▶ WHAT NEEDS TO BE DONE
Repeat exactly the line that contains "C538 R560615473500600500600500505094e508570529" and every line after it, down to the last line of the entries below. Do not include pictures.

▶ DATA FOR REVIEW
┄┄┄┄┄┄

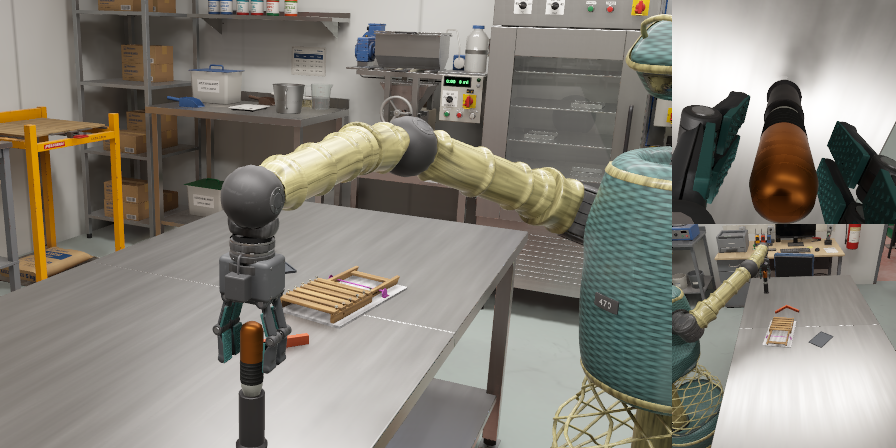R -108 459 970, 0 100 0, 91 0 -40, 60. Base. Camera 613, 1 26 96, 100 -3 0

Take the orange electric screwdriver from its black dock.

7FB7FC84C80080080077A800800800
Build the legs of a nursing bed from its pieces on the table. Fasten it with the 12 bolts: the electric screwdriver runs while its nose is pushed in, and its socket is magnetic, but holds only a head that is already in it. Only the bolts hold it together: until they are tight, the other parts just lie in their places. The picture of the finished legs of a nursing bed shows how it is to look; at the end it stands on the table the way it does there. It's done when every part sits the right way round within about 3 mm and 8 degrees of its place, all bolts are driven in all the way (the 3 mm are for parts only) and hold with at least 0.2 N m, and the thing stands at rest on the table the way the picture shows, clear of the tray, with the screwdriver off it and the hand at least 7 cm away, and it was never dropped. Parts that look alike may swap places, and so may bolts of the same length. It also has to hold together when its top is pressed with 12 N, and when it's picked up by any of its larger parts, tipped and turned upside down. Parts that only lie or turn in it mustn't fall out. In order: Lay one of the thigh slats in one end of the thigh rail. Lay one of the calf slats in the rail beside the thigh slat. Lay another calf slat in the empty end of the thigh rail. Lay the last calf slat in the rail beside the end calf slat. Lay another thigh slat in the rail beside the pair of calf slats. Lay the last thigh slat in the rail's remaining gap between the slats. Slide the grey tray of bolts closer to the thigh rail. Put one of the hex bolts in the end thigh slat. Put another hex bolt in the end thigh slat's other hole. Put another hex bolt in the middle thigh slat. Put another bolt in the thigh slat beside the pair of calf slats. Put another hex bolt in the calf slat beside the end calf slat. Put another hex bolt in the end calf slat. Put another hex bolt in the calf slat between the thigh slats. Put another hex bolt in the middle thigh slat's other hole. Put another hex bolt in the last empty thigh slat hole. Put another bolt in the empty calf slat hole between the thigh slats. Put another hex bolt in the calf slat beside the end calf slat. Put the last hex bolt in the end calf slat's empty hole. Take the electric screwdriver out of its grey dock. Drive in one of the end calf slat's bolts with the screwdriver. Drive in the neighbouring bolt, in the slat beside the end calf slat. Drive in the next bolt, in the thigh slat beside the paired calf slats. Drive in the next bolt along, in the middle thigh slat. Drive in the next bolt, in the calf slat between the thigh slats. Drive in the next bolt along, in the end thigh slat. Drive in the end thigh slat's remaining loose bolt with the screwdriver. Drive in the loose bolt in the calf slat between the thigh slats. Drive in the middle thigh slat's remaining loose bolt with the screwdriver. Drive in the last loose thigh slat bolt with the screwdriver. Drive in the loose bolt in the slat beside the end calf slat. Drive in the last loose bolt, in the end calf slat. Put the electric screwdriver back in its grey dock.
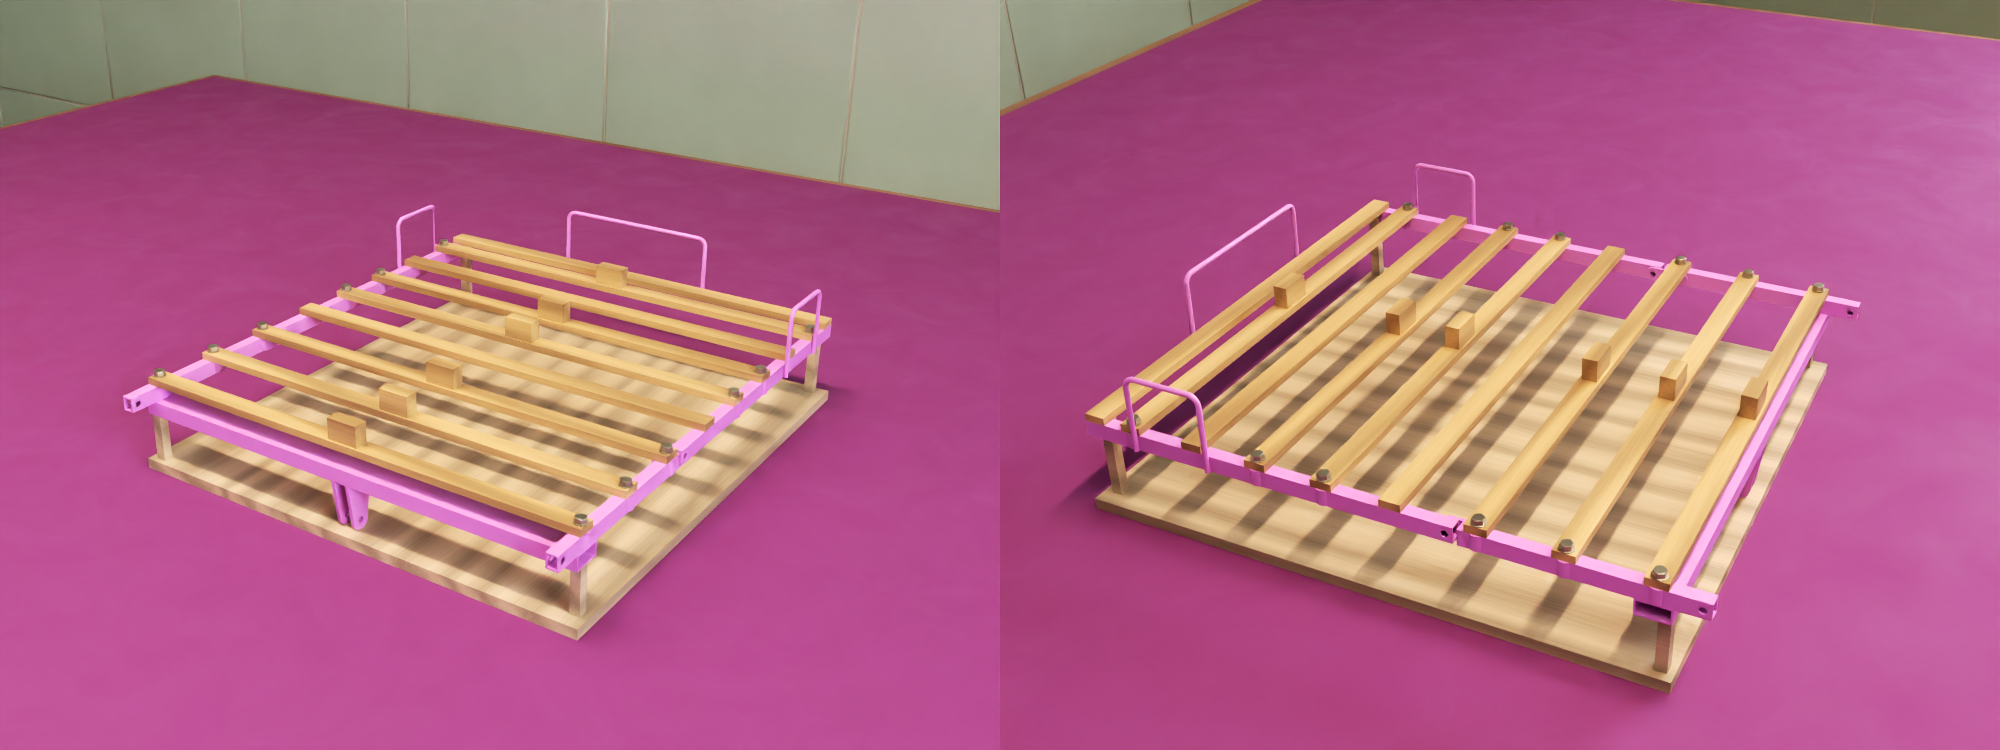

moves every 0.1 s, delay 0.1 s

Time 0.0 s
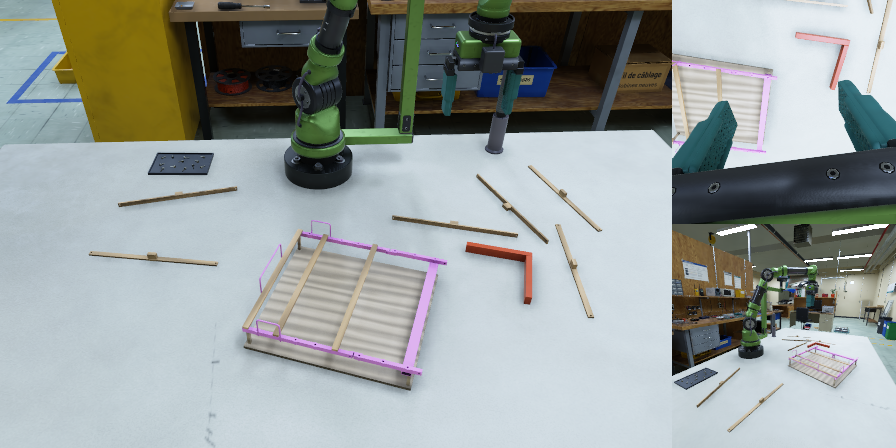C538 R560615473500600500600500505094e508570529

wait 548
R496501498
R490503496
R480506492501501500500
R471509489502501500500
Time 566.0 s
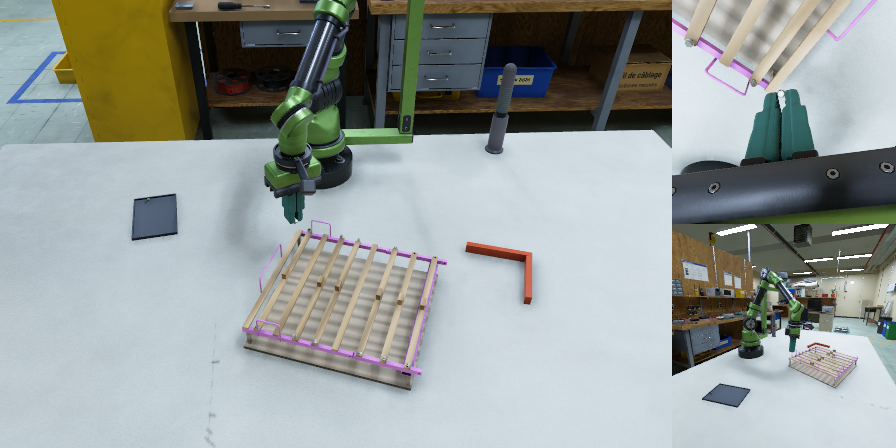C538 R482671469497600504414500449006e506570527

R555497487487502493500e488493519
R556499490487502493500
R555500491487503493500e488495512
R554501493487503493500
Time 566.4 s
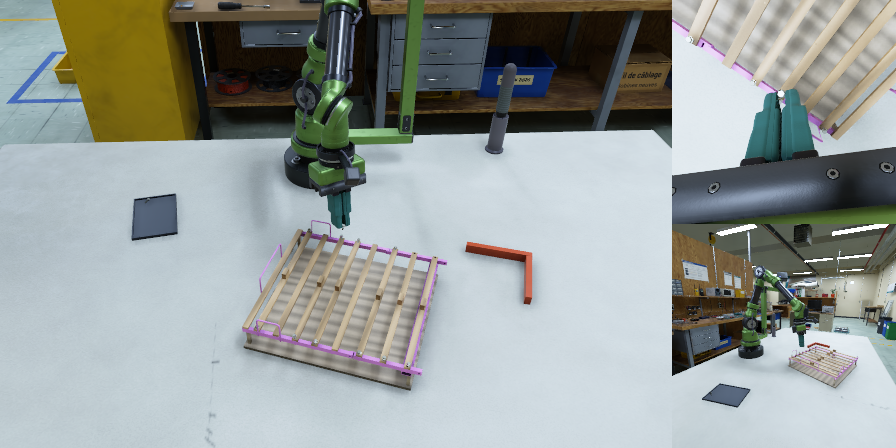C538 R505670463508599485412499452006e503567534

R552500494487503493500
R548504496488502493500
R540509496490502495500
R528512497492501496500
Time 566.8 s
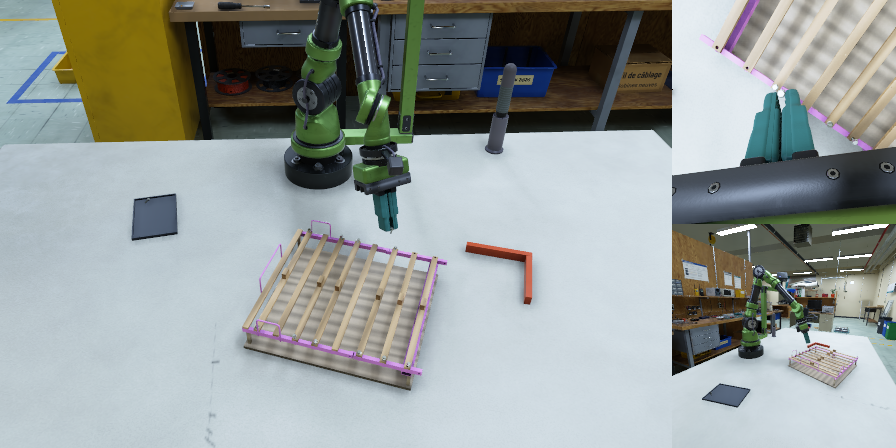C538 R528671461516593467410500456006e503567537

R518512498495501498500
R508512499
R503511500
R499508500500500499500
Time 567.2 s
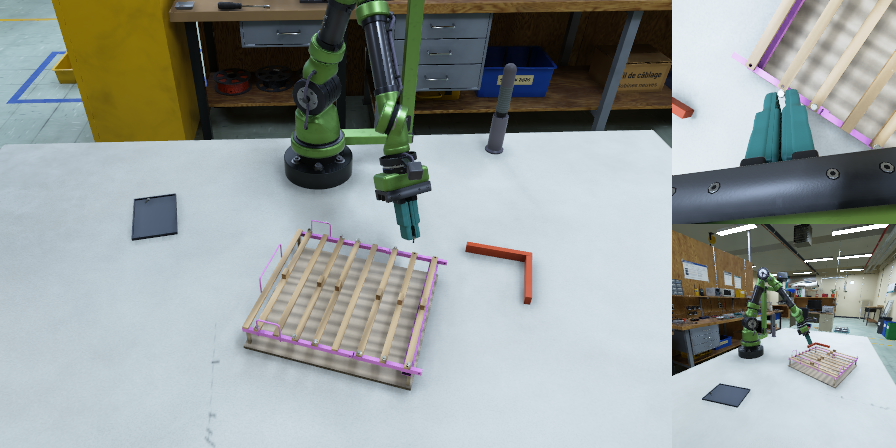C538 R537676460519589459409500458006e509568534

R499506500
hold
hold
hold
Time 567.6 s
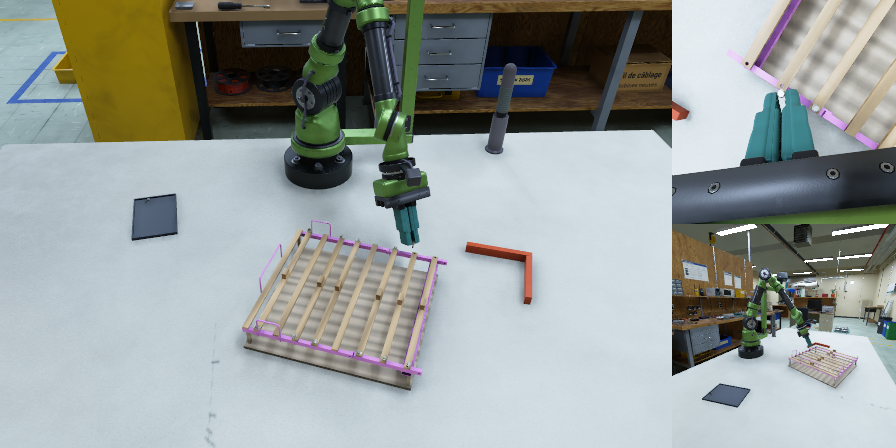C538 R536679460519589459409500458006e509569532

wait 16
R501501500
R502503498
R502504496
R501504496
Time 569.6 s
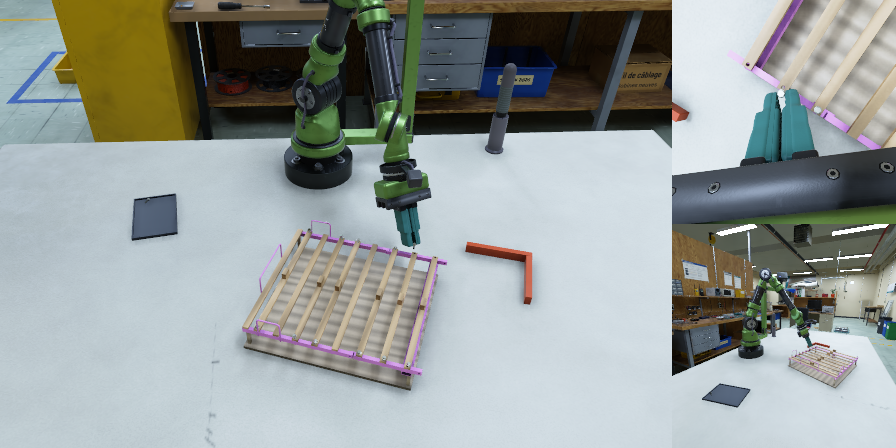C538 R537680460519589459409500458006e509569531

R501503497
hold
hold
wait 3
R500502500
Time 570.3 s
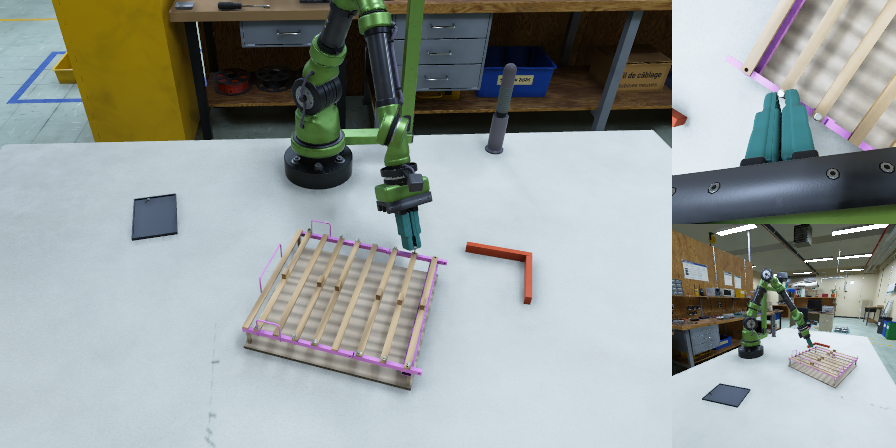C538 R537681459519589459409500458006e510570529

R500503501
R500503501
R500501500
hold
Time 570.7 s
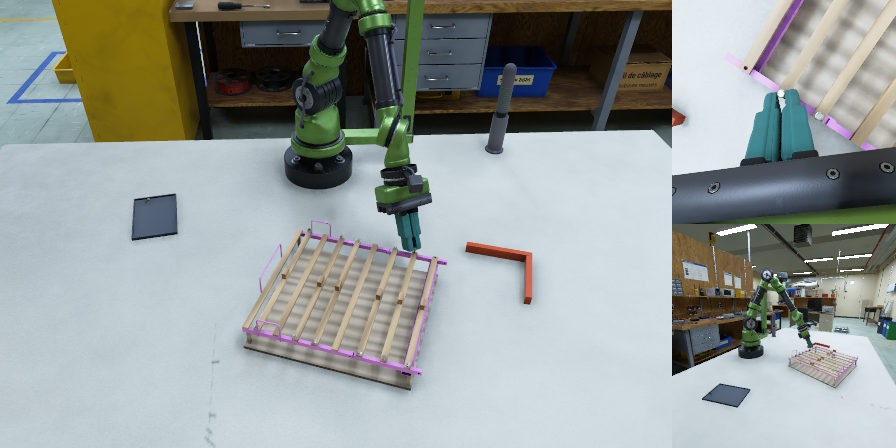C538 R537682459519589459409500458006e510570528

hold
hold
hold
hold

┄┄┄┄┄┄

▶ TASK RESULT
C538 R560615473500600500600500505094e508570529

wait 548
R496501498
R490503496
R480506492501501500500
R471509489502501500500
Time 566.0 s
C538 R482671469497600504414500449006e506570527

R555497487487502493500e488493519
R556499490487502493500
R555500491487503493500e488495512
R554501493487503493500
Time 566.4 s
C538 R505670463508599485412499452006e503567534

R552500494487503493500
R548504496488502493500
R540509496490502495500
R528512497492501496500
Time 566.8 s
C538 R528671461516593467410500456006e503567537

R518512498495501498500
R508512499
R503511500
R499508500500500499500
Time 567.2 s
C538 R537676460519589459409500458006e509568534

R499506500
hold
hold
hold
Time 567.6 s
C538 R536679460519589459409500458006e509569532

wait 16
R501501500
R502503498
R502504496
R501504496
Time 569.6 s
C538 R537680460519589459409500458006e509569531

R501503497
hold
hold
wait 3
R500502500
Time 570.3 s
C538 R537681459519589459409500458006e510570529

R500503501
R500503501
R500501500
hold
Time 570.7 s
C538 R537682459519589459409500458006e510570528

hold
hold
hold
hold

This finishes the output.